Again, there's the problem with the current hwaccel API selecting the
hwaccel with get_format(), just using the hwaccel-specific pixfmt.

Also, AVFrame.buf[] should cover the memory referenced by
AVFrame.data[]. It's merely a refcount helper for AVFrame.data[], and
should not do additional things.

I think using AVFrame side data for this would be a bit awkward.
Possibly it _could_ be used to store things like VADisplay if we don't
find a better way, but I think having a AVHWAccelFrame would be better.

> >  
> >> PS: other benefit of the AVHWAccelFrame side-data is that I can stuff
> >> crop information into there. Since this is only useful to hwaccel, no
> >> need to populate AVFrame with additional fields IMHO.  
> >
> > IMHO, crop information should be generally available, even for software
> > surfaces. What we currently do are terrible hacks: align the X/Y
> > coordinates to chroma boundaries and adjust the pointer (meaning
> > everyone has to do with possibly unaligned pointers, and non-mod-2
> > crops don't work correctly), and this also means you can have a
> > non-mod-2 width/height, which doesn't really make sense for chroma.  
> 
> I don't really see why this would be needed for SW. AVFrame.buf[] will
> hold the buffers as in "the original allocation". Then AVFrame.data[]
> shall be filled in to fit the actual cropped/decoded region. Isn't it?

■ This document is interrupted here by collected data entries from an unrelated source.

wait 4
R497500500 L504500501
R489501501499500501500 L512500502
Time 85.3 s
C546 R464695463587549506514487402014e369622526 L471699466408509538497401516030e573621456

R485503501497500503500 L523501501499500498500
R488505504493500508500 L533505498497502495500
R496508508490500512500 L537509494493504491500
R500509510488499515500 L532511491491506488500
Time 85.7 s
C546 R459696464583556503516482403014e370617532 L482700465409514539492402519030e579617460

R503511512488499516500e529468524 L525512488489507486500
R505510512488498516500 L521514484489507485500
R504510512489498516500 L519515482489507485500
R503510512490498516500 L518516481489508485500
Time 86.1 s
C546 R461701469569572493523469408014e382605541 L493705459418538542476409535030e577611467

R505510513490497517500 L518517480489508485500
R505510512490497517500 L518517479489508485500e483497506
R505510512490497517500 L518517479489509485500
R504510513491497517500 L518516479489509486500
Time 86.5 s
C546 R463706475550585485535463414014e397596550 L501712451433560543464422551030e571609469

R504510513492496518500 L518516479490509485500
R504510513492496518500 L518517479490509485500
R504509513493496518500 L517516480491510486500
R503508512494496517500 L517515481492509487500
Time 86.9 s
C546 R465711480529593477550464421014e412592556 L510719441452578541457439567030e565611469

Yes, AVFrame.buf[] does this, but you still don't know e.g. the
original width, or even the pointer to a plane's original (0, 0) pixel
if AVFrame.buf[0] covers all planes.

I think doing cropping as metadata would also simplify code a lot. For
example, nobody has to worry about non-mod-2 yuv420 anymore, and how it
should be handled. It's less tricky, more correct, more efficient.